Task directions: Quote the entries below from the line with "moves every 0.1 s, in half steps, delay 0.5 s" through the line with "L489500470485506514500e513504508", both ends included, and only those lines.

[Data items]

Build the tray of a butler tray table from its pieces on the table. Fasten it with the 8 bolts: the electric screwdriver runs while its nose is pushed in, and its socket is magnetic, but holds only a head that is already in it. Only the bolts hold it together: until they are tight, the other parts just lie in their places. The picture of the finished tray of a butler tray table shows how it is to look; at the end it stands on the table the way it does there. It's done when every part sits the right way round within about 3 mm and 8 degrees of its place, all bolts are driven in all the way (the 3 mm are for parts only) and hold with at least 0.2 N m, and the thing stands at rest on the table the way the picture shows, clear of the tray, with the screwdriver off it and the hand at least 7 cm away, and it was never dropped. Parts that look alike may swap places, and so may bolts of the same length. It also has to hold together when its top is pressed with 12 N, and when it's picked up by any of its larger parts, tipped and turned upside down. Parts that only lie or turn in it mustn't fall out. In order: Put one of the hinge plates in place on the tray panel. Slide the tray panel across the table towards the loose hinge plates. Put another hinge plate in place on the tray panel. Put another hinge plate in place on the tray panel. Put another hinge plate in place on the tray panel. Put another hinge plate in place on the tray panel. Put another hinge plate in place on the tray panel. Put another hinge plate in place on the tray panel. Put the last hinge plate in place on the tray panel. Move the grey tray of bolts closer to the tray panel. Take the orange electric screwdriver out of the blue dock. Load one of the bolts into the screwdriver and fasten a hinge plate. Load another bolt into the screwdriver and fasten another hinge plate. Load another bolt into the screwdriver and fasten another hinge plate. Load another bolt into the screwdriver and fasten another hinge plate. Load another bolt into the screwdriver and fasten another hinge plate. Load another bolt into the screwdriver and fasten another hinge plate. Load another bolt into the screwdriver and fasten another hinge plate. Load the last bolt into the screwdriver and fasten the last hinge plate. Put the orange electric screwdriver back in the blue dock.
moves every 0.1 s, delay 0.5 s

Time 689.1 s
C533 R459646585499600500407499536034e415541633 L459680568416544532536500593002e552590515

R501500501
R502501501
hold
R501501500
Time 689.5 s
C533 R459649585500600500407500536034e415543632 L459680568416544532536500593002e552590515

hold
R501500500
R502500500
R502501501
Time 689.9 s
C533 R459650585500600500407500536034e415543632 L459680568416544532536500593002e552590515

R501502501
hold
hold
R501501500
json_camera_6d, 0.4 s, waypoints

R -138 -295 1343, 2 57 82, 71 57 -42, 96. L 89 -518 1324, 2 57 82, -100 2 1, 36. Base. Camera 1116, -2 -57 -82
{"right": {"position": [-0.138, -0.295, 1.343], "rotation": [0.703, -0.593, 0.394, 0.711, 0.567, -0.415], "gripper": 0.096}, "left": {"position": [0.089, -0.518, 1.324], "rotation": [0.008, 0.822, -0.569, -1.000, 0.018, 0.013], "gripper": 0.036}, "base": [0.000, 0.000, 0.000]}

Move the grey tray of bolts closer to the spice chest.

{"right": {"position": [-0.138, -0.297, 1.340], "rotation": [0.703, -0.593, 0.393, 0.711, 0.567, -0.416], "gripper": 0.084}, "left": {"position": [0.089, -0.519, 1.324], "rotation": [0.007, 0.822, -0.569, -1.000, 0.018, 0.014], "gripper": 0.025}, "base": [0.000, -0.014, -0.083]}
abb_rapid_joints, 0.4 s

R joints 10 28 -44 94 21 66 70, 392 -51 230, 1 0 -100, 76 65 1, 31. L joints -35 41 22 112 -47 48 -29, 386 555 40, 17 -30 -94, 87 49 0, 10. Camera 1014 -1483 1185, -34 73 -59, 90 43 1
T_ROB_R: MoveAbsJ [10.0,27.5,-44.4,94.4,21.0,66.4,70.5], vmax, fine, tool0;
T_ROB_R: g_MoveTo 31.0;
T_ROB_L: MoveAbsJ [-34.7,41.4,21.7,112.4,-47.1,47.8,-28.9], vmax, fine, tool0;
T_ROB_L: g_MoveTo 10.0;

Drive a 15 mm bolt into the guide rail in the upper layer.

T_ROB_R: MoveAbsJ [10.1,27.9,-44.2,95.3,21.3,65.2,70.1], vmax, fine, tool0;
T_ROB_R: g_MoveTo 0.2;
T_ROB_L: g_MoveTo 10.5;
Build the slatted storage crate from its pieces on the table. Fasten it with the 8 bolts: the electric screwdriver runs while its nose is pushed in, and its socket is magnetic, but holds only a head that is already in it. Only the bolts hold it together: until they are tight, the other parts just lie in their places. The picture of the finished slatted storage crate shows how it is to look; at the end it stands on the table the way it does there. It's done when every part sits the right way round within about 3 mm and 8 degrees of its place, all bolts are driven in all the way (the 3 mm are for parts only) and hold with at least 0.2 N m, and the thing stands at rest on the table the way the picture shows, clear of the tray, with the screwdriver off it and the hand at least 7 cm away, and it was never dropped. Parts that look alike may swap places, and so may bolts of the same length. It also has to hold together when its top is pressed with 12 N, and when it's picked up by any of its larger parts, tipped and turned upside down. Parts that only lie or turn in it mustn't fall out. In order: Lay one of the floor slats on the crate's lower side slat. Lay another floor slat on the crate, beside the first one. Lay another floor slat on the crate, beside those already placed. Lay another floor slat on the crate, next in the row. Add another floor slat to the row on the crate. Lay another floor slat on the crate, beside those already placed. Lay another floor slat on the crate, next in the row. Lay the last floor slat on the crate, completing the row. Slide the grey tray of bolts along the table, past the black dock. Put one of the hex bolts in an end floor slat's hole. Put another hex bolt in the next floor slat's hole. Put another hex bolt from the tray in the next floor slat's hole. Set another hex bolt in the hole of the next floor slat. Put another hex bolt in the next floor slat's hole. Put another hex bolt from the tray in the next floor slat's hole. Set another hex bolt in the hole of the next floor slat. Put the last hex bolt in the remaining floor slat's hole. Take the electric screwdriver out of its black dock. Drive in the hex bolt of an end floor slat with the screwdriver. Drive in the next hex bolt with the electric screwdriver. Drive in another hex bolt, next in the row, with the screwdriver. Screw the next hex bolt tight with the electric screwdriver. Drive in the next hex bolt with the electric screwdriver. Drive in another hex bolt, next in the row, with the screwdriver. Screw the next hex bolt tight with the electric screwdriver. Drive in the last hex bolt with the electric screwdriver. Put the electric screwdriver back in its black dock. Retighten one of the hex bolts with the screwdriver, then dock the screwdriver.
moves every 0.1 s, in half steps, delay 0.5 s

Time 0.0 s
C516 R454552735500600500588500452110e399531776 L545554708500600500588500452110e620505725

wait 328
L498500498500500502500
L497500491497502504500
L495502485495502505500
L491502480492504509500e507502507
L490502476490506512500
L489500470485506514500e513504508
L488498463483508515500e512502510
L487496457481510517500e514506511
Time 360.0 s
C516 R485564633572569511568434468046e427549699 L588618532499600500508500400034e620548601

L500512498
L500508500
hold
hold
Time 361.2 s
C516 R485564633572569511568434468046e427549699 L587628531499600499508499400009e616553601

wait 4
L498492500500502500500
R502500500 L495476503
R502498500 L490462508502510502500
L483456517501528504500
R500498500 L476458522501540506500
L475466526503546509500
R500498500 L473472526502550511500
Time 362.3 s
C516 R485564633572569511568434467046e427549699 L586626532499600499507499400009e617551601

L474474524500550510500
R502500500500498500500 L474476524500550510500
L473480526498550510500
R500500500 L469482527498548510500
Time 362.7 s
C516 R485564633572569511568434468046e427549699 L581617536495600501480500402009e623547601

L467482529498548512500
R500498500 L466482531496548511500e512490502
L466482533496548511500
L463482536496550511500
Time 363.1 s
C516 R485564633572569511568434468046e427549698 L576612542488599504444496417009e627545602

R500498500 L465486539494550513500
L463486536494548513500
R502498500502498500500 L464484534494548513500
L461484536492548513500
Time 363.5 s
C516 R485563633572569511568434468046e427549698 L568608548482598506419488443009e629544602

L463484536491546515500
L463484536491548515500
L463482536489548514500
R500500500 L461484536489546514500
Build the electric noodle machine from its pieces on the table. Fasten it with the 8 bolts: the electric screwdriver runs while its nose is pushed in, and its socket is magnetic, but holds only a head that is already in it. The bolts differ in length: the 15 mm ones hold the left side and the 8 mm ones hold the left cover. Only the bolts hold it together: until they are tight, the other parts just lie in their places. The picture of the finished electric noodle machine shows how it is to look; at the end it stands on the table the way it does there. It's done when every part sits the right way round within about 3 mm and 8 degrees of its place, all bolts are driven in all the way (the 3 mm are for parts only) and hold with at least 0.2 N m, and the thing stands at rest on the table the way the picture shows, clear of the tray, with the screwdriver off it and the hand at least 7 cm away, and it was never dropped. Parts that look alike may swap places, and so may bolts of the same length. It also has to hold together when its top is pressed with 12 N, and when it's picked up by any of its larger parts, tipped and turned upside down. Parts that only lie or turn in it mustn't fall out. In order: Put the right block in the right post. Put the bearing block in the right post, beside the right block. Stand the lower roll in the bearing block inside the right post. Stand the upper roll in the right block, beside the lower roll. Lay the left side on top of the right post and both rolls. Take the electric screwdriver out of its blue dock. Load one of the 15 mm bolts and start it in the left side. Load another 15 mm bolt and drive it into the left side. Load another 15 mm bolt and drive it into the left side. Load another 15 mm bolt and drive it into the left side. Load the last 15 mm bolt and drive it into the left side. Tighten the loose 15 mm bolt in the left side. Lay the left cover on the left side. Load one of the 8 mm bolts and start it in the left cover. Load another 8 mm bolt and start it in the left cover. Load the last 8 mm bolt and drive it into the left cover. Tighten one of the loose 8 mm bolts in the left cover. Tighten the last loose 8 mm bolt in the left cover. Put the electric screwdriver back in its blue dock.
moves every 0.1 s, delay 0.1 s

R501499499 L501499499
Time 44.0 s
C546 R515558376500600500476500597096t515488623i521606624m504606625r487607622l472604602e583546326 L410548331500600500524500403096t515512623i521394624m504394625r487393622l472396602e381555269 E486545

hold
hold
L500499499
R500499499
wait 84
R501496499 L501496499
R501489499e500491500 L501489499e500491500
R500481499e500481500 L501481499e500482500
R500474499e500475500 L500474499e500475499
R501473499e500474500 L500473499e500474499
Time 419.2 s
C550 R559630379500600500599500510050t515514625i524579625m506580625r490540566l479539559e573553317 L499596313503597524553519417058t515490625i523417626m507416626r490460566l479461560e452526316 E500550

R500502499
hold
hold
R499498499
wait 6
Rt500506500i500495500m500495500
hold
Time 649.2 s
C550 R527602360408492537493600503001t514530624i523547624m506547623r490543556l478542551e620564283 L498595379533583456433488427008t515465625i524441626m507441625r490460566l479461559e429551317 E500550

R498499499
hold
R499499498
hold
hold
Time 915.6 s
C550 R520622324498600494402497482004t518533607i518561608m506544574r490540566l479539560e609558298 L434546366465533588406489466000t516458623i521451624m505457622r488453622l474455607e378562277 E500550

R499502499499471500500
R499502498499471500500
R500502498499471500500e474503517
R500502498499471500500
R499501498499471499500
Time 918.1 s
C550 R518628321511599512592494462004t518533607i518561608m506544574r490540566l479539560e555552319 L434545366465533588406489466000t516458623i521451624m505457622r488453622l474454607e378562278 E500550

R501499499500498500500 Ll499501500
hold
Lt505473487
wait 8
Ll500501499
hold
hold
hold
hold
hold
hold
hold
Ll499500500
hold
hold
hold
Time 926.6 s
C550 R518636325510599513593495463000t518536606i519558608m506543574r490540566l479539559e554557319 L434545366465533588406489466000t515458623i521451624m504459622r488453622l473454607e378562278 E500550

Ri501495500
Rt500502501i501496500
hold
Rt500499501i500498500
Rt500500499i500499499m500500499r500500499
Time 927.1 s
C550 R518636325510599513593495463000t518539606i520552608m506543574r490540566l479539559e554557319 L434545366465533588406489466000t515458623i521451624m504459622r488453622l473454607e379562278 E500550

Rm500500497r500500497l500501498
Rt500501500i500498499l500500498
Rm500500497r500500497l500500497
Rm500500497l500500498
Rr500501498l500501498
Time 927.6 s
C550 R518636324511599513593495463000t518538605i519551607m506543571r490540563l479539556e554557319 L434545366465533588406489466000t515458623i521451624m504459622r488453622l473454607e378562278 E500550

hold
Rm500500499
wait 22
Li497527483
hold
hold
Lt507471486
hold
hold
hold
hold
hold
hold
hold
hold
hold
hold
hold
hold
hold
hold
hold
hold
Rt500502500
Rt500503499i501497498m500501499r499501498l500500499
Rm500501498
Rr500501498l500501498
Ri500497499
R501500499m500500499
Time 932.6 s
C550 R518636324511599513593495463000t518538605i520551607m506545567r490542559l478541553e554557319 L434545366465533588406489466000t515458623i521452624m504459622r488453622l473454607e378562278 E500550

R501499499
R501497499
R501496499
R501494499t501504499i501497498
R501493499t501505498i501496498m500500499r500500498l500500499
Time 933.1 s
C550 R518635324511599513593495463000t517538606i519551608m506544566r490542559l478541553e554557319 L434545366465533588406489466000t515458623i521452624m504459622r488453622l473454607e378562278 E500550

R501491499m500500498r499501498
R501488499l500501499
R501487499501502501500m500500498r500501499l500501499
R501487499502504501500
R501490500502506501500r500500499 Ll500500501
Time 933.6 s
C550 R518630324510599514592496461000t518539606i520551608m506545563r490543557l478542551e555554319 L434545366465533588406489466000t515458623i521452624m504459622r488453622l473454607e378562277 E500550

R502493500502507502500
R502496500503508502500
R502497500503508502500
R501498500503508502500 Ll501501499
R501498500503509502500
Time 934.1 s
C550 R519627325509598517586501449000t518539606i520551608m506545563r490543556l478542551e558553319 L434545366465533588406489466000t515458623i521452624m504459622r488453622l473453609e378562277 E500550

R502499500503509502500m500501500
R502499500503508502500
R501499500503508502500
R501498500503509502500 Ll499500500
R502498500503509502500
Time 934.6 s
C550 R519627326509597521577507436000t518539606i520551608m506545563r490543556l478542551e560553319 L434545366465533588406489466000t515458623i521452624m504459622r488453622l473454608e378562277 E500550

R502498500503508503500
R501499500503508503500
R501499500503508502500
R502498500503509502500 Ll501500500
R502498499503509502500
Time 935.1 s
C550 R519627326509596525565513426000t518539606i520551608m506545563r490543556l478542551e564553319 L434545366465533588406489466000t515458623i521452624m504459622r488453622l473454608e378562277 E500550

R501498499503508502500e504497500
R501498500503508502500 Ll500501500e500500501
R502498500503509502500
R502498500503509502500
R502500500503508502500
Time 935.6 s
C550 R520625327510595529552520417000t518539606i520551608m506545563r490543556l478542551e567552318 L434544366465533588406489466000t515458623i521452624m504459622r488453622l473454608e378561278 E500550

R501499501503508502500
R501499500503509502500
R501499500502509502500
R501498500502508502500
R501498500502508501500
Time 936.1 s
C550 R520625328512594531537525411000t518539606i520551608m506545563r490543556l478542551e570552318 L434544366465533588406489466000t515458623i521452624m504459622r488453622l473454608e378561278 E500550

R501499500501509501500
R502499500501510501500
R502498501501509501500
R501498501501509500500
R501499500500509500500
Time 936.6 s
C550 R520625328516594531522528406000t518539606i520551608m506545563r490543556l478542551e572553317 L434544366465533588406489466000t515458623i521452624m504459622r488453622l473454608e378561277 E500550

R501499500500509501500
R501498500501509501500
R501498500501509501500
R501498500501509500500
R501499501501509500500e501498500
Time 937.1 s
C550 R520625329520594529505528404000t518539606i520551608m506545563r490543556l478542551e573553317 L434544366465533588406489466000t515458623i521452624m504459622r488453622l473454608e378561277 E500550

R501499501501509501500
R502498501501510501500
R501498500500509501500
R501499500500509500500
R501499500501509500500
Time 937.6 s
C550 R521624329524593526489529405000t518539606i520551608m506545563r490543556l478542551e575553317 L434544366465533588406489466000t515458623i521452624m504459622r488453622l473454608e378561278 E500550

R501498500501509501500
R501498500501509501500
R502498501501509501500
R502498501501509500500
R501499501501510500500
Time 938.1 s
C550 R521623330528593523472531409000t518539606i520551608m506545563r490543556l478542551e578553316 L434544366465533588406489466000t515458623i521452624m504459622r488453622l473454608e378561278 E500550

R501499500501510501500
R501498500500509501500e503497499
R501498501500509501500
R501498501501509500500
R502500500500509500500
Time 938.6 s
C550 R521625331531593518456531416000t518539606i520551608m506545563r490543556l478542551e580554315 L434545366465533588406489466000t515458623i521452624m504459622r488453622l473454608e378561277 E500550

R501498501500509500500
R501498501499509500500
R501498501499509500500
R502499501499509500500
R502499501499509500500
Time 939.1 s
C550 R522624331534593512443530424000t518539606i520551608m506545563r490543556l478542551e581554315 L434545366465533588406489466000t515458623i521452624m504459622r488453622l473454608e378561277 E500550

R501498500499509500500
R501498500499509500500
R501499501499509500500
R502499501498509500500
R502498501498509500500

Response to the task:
moves every 0.1 s, in half steps, delay 0.5 s

Time 0.0 s
C516 R454552735500600500588500452110e399531776 L545554708500600500588500452110e620505725

wait 328
L498500498500500502500
L497500491497502504500
L495502485495502505500
L491502480492504509500e507502507
L490502476490506512500
L489500470485506514500e513504508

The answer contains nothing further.